Também é mito que se Moscou vier a fazer "concessões" na Ucrânia e na Síria a atitude seria vista como possibilitadora de mais investimentos ocidentais na Rússia. Esses assuntos são decididos em Washington, não em Bruxelas. O que interessa ao governo dos EUA – e interessa aos dois partidos – é principalmente a OTAN, não a UE.

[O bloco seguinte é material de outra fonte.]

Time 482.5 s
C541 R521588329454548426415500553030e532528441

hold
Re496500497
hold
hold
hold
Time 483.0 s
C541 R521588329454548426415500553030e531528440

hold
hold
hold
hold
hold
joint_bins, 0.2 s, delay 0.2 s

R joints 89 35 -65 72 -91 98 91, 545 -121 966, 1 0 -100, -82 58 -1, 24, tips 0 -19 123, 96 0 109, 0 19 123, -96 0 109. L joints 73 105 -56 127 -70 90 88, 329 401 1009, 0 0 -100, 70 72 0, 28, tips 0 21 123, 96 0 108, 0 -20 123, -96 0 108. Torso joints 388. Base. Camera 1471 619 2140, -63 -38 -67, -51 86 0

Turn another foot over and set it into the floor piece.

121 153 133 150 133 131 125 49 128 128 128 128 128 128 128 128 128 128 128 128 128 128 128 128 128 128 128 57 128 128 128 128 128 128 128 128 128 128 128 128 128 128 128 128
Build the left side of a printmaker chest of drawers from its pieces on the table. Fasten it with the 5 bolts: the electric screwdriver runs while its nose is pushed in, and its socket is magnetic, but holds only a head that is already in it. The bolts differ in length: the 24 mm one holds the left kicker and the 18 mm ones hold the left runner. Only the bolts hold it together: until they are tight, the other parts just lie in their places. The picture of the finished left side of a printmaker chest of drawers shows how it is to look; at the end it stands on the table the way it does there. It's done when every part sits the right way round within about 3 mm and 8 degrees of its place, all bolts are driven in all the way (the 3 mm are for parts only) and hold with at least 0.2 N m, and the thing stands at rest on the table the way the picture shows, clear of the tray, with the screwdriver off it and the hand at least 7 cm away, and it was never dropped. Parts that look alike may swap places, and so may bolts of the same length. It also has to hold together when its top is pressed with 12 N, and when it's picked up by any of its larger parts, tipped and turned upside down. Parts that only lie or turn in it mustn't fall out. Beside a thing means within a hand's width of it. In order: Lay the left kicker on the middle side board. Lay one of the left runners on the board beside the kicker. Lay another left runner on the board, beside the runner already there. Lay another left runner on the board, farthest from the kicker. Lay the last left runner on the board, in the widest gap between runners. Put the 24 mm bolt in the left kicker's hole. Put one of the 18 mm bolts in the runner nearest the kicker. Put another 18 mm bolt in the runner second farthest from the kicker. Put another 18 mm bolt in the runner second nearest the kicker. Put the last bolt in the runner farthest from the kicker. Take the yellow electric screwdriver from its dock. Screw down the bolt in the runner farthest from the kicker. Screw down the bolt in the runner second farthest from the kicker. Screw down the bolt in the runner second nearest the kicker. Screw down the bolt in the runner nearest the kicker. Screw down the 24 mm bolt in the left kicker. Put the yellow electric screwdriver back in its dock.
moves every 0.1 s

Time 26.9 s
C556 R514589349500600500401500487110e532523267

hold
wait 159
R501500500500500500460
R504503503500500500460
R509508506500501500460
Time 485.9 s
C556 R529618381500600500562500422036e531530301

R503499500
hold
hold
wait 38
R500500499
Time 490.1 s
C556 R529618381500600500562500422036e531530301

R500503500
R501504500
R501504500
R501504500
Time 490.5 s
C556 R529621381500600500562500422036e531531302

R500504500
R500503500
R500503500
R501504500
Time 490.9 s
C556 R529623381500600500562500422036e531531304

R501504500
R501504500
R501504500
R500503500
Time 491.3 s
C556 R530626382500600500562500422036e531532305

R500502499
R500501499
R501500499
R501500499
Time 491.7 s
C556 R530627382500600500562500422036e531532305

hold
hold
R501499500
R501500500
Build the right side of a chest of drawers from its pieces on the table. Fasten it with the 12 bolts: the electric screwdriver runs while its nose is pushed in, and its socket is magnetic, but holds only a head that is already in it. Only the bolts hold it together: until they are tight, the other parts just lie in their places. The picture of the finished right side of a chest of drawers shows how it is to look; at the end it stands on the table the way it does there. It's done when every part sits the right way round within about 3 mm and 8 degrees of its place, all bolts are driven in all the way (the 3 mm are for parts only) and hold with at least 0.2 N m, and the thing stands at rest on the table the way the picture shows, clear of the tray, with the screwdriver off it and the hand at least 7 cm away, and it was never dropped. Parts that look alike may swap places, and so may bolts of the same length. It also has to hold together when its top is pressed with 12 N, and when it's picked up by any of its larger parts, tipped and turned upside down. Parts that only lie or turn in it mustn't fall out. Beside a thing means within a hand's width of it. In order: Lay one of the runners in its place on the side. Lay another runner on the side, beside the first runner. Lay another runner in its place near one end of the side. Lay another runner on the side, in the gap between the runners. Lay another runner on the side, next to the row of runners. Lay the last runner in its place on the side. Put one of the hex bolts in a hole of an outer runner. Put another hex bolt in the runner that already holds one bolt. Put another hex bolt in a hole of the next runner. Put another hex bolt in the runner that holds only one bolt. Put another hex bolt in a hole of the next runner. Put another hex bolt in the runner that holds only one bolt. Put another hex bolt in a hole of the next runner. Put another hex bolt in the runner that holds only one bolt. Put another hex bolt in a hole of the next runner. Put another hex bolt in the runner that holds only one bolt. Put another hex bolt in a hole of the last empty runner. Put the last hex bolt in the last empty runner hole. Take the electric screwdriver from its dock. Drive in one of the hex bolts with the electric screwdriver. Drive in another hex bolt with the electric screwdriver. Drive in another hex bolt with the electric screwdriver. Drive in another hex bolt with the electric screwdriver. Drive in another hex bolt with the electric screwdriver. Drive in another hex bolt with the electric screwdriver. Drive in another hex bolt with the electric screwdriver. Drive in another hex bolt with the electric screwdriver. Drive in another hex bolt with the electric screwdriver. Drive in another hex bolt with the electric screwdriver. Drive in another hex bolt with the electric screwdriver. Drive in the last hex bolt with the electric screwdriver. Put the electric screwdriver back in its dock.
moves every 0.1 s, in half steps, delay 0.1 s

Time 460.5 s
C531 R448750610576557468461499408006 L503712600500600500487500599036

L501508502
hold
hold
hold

O que enfurece o governo dos EUA em Washington é que um possível Brexit muito menos que acelerar a desintegração em câmera-lenta da UE (a qual afinal, se desintegrará, de um modo ou de outro), é que reduz seriamente a influência da Grã-Bretanha como cavalo de Troia a favor dos interesses dos EUA em Bruxelas. E que também abrirá uma brecha para que Moscou explore o torvelinho político e tente minar a OTAN de dentro para fora.
Aconteça o que acontecer post-Brexit, a OTAN continuará a inchar junto às fronteiras da Rússia – e além. Considerem o anúncio no início da semana, de que a OTAN considerará também algum ataque de ciberguerra como motivo para invocar o artigo 5º – que fala da "defesa coletiva".
A OTAN decidiu sobre esse upgrade depois de ter 'anunciado' que "hackers russos" teriam atacaram o servidor de e-mails subterrâneo de Hillary Clinton. Na verdade, foi obra deGuccifer 2.0, hacker solitário, que entregou montanha de documentos a Wikileaks; o material, a ser publicado em breve, traz notícias esmagadoramente importantes para a candidata oficial da OTAN à presidência dos EUA.
Imaginem um cenário no qual a OTAN realmente tenha coragem para invocar o Artigo 5º e atacar a Rússia, a qual, na sequência, neutralizará a OTAN com armas eletrônicas de seu próprio arsenal. Pois isso também seria objeto de reengenharia, para ser apresentado como "agressão russa". Até aí, nenhuma novidade.
A Think-tank-elândia dos EUA, o consenso do governo de Washington, os generais da OTAN, todos esses continuarão a só acreditar na própria húbris. Existiria "agressão russa", 'porque' a Rússia estaria 'em colapso'. E a única solução 'é esmagar os russos' com nossa força militar. Boa-sorte na empreitada.